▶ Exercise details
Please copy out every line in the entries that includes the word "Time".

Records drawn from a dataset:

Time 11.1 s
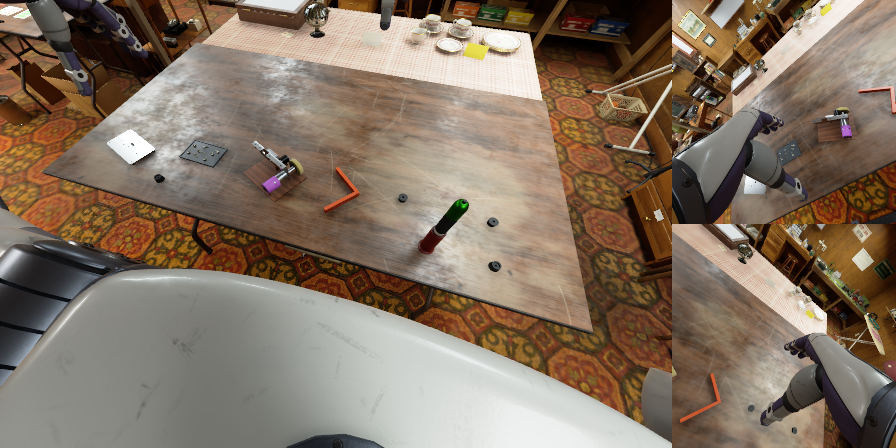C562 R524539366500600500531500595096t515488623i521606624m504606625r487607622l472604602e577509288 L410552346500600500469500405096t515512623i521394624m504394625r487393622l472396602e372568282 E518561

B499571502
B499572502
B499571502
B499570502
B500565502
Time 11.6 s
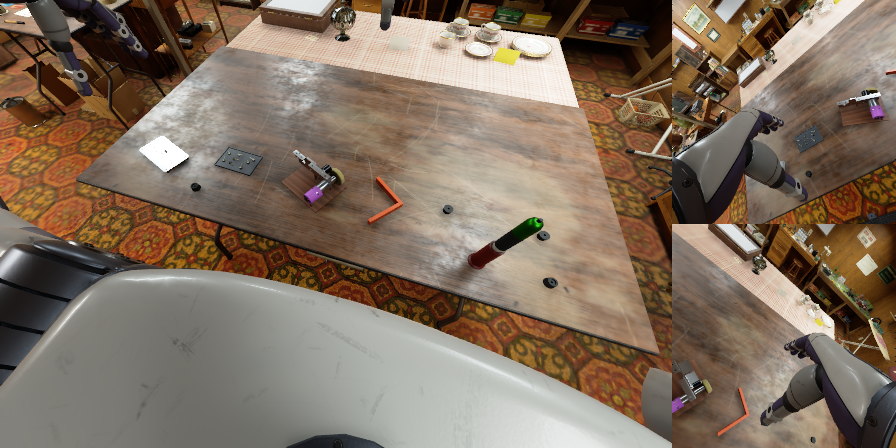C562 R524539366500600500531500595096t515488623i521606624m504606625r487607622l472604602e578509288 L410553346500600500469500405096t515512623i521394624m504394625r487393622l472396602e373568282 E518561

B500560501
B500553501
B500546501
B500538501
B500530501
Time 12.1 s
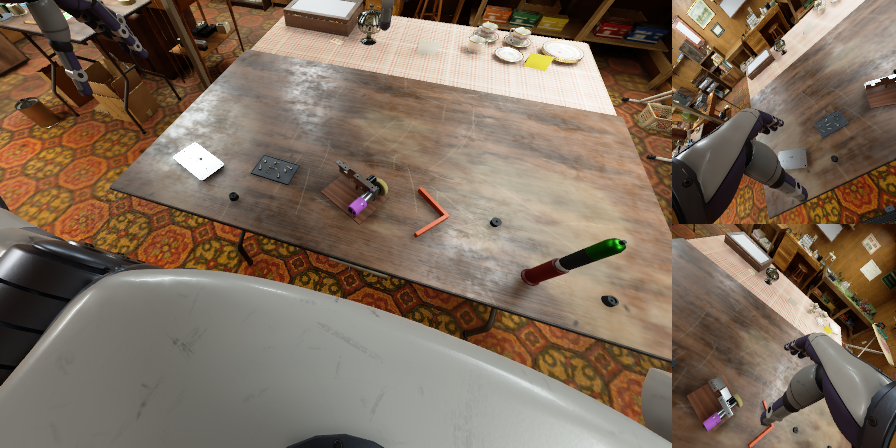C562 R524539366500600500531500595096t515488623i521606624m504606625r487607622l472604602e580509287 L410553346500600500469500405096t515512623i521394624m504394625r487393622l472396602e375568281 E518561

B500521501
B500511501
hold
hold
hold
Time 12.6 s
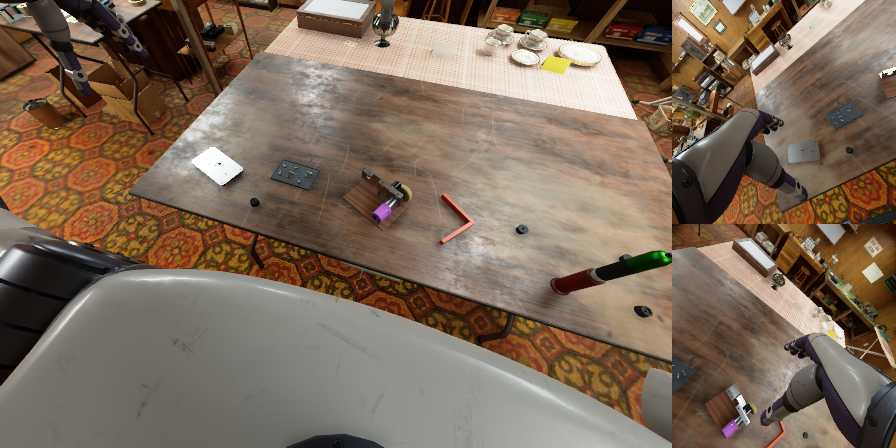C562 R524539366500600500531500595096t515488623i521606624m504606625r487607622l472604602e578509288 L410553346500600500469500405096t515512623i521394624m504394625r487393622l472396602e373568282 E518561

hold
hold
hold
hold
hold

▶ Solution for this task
Time 11.1 s
Time 11.6 s
Time 12.1 s
Time 12.6 s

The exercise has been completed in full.